I will try to modify the female plug on the DSM cable by inserting a small piece of rubber into the hole, then inserting the broken pin and allowing it to extend slightly beyond the plug face. The rubber should provide positive pressure to maintain contact with the connection on the display side where the pin orignially broke off.
The other pins should operate fine even if they are not 100% inserted. The rubber pressure should help maintain contact if the plug moves due to boat motion.

Sixer posted 07-15-2011 10:30 AM ET (US)     Profile for Sixer    
Chris,

Not sure this is an option, but it might be worth a call. This shop repairs similar pins used on digital cameras. I used their services and their work is top drawer. If I recall the cost was around $100 two years a go. Camera is still working just fine.

http://www.lezot.com/servlet/Detail?no=1

Chriscz posted 08-24-2011 01:55 PM ET (US)     Profile for Chriscz  Send Email to Chriscz     
I wanted to post a happy ending to this story. First the one broken pin turned into two (out of four) broken pins from the Raymarine display unit to the depth sounder module. I am fortunate enough to have a great neigbor who is retired from Boeing, but spent 15 years working at the UW Applied Physics Lab making part for various Navy projects. I told him about my woes and he came up with a plan. First we manufactured two small replacment pins out of brass on his lathe--a tricky process--but a steady hand and patience did the trick. The replacment pins were slightly tappered at the end and had a seat to provide more connectivce surface. Next we used a small die (0-80) to thread the ends of the pins.

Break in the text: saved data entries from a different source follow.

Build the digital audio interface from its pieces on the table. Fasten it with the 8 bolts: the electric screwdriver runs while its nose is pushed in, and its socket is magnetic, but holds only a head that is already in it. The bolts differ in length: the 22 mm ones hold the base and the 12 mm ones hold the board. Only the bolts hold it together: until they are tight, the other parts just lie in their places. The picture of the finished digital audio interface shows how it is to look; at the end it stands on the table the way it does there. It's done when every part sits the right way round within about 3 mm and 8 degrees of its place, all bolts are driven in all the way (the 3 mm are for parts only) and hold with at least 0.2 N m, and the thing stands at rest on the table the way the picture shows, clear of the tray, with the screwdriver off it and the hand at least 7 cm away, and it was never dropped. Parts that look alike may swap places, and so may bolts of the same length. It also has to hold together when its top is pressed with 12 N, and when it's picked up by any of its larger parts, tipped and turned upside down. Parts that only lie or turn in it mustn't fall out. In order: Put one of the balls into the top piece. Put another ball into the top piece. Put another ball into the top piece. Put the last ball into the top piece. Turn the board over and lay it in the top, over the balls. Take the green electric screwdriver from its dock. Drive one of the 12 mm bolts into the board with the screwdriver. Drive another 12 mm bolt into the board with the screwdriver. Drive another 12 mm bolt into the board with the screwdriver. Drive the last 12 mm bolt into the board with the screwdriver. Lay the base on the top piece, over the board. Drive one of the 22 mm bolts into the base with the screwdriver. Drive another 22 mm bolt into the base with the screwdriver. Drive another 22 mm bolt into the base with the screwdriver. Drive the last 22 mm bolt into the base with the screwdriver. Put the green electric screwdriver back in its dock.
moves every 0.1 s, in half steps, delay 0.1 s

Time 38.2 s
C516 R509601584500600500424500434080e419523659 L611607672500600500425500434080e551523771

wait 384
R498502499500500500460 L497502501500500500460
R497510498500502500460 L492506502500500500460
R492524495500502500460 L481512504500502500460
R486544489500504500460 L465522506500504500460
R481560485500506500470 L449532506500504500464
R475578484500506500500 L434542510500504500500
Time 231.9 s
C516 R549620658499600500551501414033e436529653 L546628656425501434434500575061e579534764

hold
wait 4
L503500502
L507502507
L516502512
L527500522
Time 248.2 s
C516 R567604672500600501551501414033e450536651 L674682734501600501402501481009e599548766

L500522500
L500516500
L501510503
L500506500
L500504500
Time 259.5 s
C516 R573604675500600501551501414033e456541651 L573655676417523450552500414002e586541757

Then on to the broken off stubs on the display unit, which were like two small volcanos where the pins had broken off just above where they widened at their base entering the unit. First step here was to use a shapened screw and gently tap with a hammer to create a small start point. Next we enlarged the start point by had turning a small drill bit--my fingers still have blisters--this was a slow and delicate proccess to keep the drill bit from sliding off the volcano. Once we had a reasonable start we moved to the drill press and use the drill press to drill deeper keeping the hole level and true. After drilling we used a small tap to thread the holes. Screwed in the replacement pins and--voila--pins repaired. Boy it pays to have good neighbors.

Tested it out yesterday and the fishfinder depth sounder module works great. Even caught four Chinook and one pink salmon; the chinook were too small, but the humpy was a keeper. If anyone is interested I can post some pictures of the process.

Chris

AZdave posted 08-24-2011 05:45 PM ET (US)     Profile for AZdave  Send Email to AZdave     
Congratulations. That's a really inspirational story. I think I'll go fix something myself.
jimh posted 08-25-2011 11:51 AM ET (US)     Profile for jimh  Send Email to jimh     
When I wrote:

quote:
"Do you put a replacement pin on a very small lathe and turn it down at one end to fit in the tiny hole?

I was kidding. I didn't expect you to machine your own new pin(s).

Chriscz posted 08-27-2011 11:26 AM ET (US)     Profile for Chriscz  Send Email to Chriscz     
Jimh,
I also didn't think we would be heading in that direction, my neighbor said "let's give it a try" he hadn't worked on something this small in years but had in the past-- 40 years ago-- I don't think I mentioned my neighbor -Chuck- is in his mid eighties.
Turns out we didn't use a "very small lathe" like you mentioned, but a normal sized one :). Actually an old lathe from the 60's nothing fancy.
Just a great reminder about how good old fashion know how and skill can accomplish a lot, even in the modern realm. -- the know how and skill being Chuck's.